At Sumo Logic’s Illuminate conference, Head of Cloud Operations at Automation Anywhere Raj Desikavinayagompillai hosted a session about his company’s work with Sumo Logic. During the session, Raj also highlighted Shoreline as a key piece of his company’s strategy to automate and accelerate cloud operations moving forward.
Read on to learn how Automation Anywhere is leveraging Shoreline to optimize production operations and manage cloud reliability incidents with ease. You can also check out his session from Illuminate 2022 here.
A commitment to automation
With a million process automation bots running across the world, Automation Anywhere helps companies transform the way they do business. Like Shoreline, Automation Anywhere believes that automation is an essential tool in modern business that should be used to enhance the work of humans, not replace them. The company’s goal is to use automation to liberate workers from mundane tasks so humans can focus on creative, innovative solutions for the more complex problems that plague their companies.

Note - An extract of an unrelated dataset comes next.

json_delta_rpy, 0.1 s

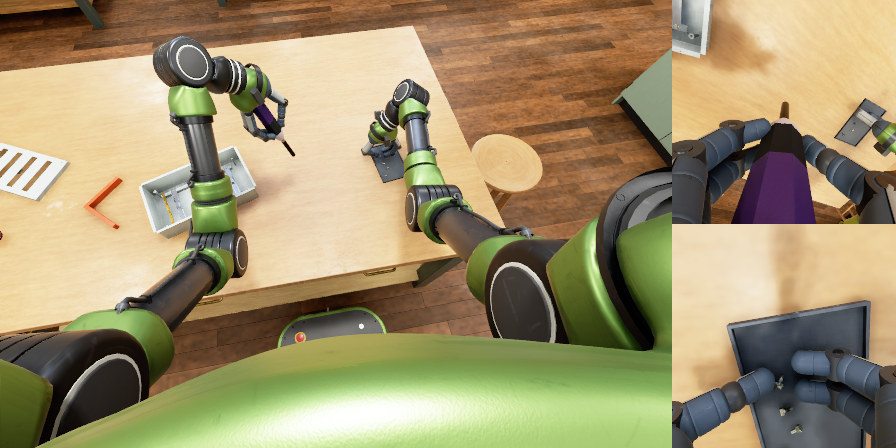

Naturally — as Automation Anywhere’s name and mission imply — the company is always thinking about what to automate next. The team focused their efforts on cloud operations because, as Automation Anywhere grew, the team encountered a lot of the same problems that we hear from many production operations executives:
- Data and logs continue to grow, while budgets shrink. As environments become larger and more complex, more reliability issues occur. It’s tough to hire enough on-call operators — and afford enough fancy tools — to keep up with demand.
- Operations teams spend too much time in firefighting mode. The influx of reliability issues causes a butterfly effect across the entire team. On-call operators are constantly solving urgent issues instead of stepping back to create innovative solutions to fix root causes. For Automation Anywhere, this was especially evident during spikes in usage — like when a new feature was released.
- When a problem occurs, it’s hard for operations teams to figure out exactly what’s broken. Production operations teams are spending too much time diagnosing issues, which leads to a lengthy timeline to make a final repair. As Raj said, diagnosing issues is particularly hard because it typically requires more than searching for a needle in a haystack. It’s more like searching for a “needle in a needlestack.”
To tackle these issues, Automaton Anywhere teamed up with Sumo Logic to monitor data and logs and create notifications that alert the team when something is broken. The automatic notification system saves Automation Anywhere valuable time when an issue occurs, as they no longer have to rely on coming across a problem organically — or from an angry customer.
But with a commitment to automation, the team knew they could push themselves further to optimize their operations processes.
First, automate existing runbooks with Shoreline Op Packs
Once alerts and notifications came in from Sumo Logic, the team at Automation Anywhere had to implement manual actions to find the root cause of issues, review the company’s runbooks, and implement a remediation sequence. While the remediations don’t take long for Sumo Logic engineers, not everyone on-call is Kubernetes-savvy, so it can take them much longer to work through a runbook. Auto-remediations through Shoreline offer a solution that fixes issues in real-time, which not only saves developer time for each incident, but also eliminates time lost due to the work disruptions which often take even longer to overcome.
To optimize production operations, the team wanted to automate as many post-notification actions as possible. Raj saw this as a way to make his most productive employees even more powerful and free up valuable time so they could work on more impactful projects.
To get there, Automation Anywhere used Shoreline’s Op Packs. Our Op Packs are pre-built solutions consisting of Alarms and Actions, as well as the Bots that connect them together for auto-remediation. Once configured, they continuously monitor Automation Anywhere’s environment and automatically fire a series of remediation Actions based on the company’s runbooks whenever issues are detected.
For example, FluentD is a service that sends logs to Sumo Logic so that they can be analyzed for issues. But the service can sometimes stop sending data without warning. That means that metrics for debugging may be missing when they are needed most, and users can lose trust in the system. Shoreline automatically restarts FluentD when necessary, keeping the data flowing, and creating better customer experiences.
It’s had a huge impact on Automation Anywhere. Raj noted that, for just one use case, this process has helped reduce one to three manual repairs per day, saving cloud ops engineers an estimated 45 minutes of work everyday, not counting time lost due to work disruption.
Building the future with Shoreline
The company plans to invest more heavily in our cloud reliability solution as they continue to optimize production operations processes. The next step is to directly connect Sumo Logic’s monitors to Shoreline’s cloud reliability platform. With that connection, Sumo Logic can instantly detect something that is not right and then trigger Shoreline to investigate the issue and invoke a remediation script. It’s an end-to-end automation solution that detects and solves issues before an on-call operator is even made aware an issue has occurred.
We believe Automation Anywhere is paving the way for the future of production operations. The company’s use of Shoreline highlights the exact goal of our solution — to find a better way to manage incidents, so teams can spend more time innovating.